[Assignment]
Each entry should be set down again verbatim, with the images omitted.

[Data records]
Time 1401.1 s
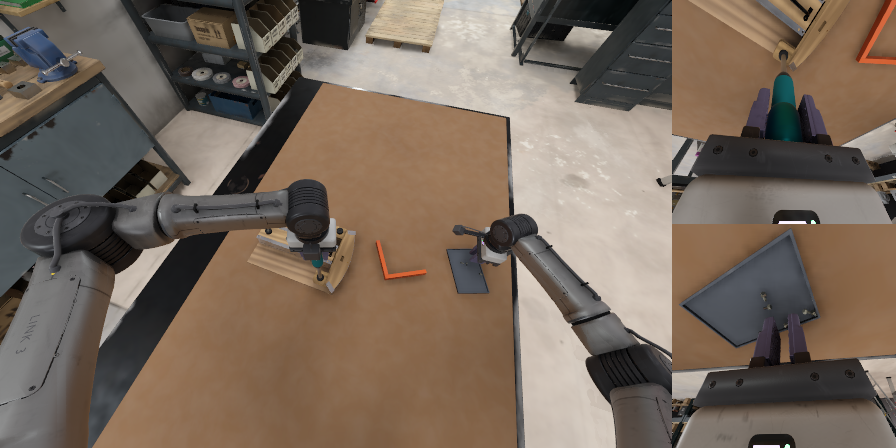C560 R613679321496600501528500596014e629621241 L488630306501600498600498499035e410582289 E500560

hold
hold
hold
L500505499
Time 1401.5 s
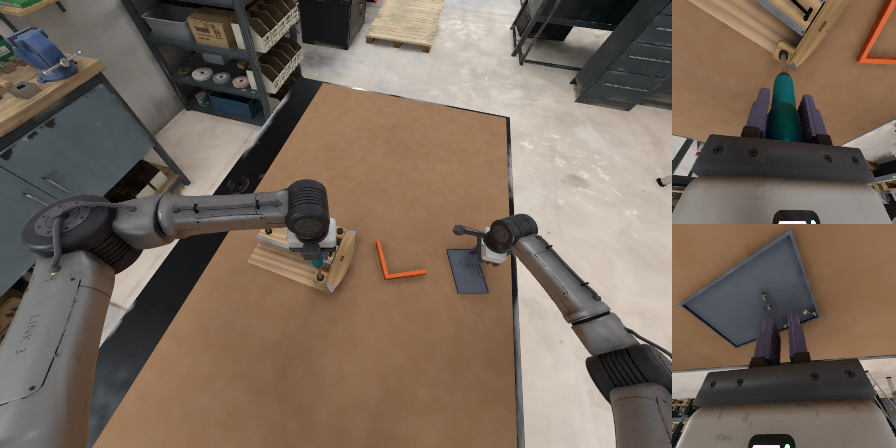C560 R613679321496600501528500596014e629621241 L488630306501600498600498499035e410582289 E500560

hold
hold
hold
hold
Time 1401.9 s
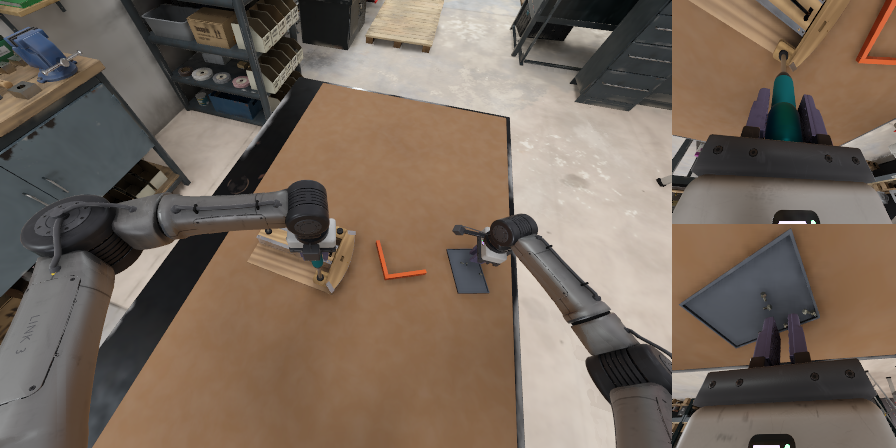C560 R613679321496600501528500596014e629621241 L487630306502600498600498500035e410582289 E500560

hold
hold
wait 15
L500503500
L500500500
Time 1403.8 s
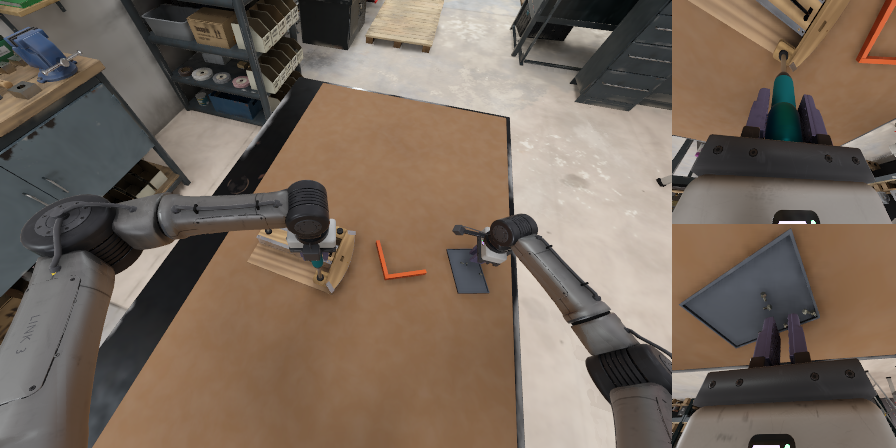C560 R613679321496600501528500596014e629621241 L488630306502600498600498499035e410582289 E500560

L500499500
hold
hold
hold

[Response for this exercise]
Time 1401.1 s
C560 R613679321496600501528500596014e629621241 L488630306501600498600498499035e410582289 E500560

hold
hold
hold
L500505499
Time 1401.5 s
C560 R613679321496600501528500596014e629621241 L488630306501600498600498499035e410582289 E500560

hold
hold
hold
hold
Time 1401.9 s
C560 R613679321496600501528500596014e629621241 L487630306502600498600498500035e410582289 E500560

hold
hold
wait 15
L500503500
L500500500
Time 1403.8 s
C560 R613679321496600501528500596014e629621241 L488630306502600498600498499035e410582289 E500560

L500499500
hold
hold
hold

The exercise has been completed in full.